È il più grave atto terroristico avvenuto in Italia nel secondo dopoguerra: nell’attentato rimangono uccise 85 persone, oltre 200 i feriti. La più piccola tra le vittime è Angela Fresu, aveva tre anni e veniva da Montespertoli, sulle colline attorno a Firenze; il più anziano è Antonio Montanari, aveva 86 anni e aspettava l’autobus sul marciapiedi davanti alla stazione. Una strage spaventosa, per usare le parole de l’Unità del giorno successivo.

Al terribile avvenimento Guttuso dedica un acquerello dal titolo Il sonno della ragione genera mostri, come l’omonima acquaforte di Goya.

Scrive Francesca Gentili:

Guttuso è un abile cronista: con il pennello racconta i grandi eventi del suo tempo, dai fenomeni di massa alle realtà sociali in trasformazione, non limitandosi a una descrizione asettica ma rappresentando i desideri e le speranze di una parte della società, composta dal mondo popolare del lavoro e della cultura progressista. Una scelta realista, la sua, nata fin da giovane e maturata sotto il fascismo, declinata sia nella partecipazione alla vita politica sia nella pittura: «L’arte – afferma l’artista – non si fa per “grazia” di Dio o per rivelazione. Dio non c’entra né la grazia ma solo la quantità di noi stessi come sangue, intelligenza, vita morale, che ci si butta dentro». Già nei primi anni Cinquanta del secolo scorso, Guttuso realizza alcune tele dal forte contenuto sociale, come Occupazione delle terre incolte in Sicilia (1950), la Battaglia di Ponte dell’Ammiraglio (1952) o ancora La zolfara (1953). L’artista mostra la vita delle donne e degli uomini, divenendo di fatto il pittore della sua epoca.

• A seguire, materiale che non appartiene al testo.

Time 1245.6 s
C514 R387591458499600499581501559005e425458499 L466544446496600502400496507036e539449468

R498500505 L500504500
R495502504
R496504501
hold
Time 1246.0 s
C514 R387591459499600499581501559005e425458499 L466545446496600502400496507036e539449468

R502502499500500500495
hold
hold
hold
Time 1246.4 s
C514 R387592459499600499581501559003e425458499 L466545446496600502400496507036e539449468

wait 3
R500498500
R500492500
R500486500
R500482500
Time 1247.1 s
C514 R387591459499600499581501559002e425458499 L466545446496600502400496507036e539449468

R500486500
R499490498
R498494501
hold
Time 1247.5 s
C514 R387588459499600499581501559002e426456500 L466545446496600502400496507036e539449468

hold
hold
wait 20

La Sicilia di Guttuso - scriverà Emanuele Macaluso - è la Sicilia di Verga e di Pirandello. È la Sicilia di Vittorini, di Lucio Piccolo, di Vitaliano Brancati e di Leonardo Sciascia (…). Una Sicilia che resta ‘intatta’ sino agli anni 40-50. Poi c’è l’offensiva, l’attacco contadino al feudo e a tutto ciò che rappresenta nella società. E Renato è con i contadini che rompono il feudo, attaccano la mafia, occupano le terre, spezzano la vecchia Sicilia. È con i capilega fucilati, è con gli zolfatari in lotta contro condizioni terribili. Ed è con loro in modo forte. A loro dà voce con le sue tele e li mette in comunicazione col mondo, rompendo un antico isolamento”.

Perché, in fondo, l’arte cos’è se non questo?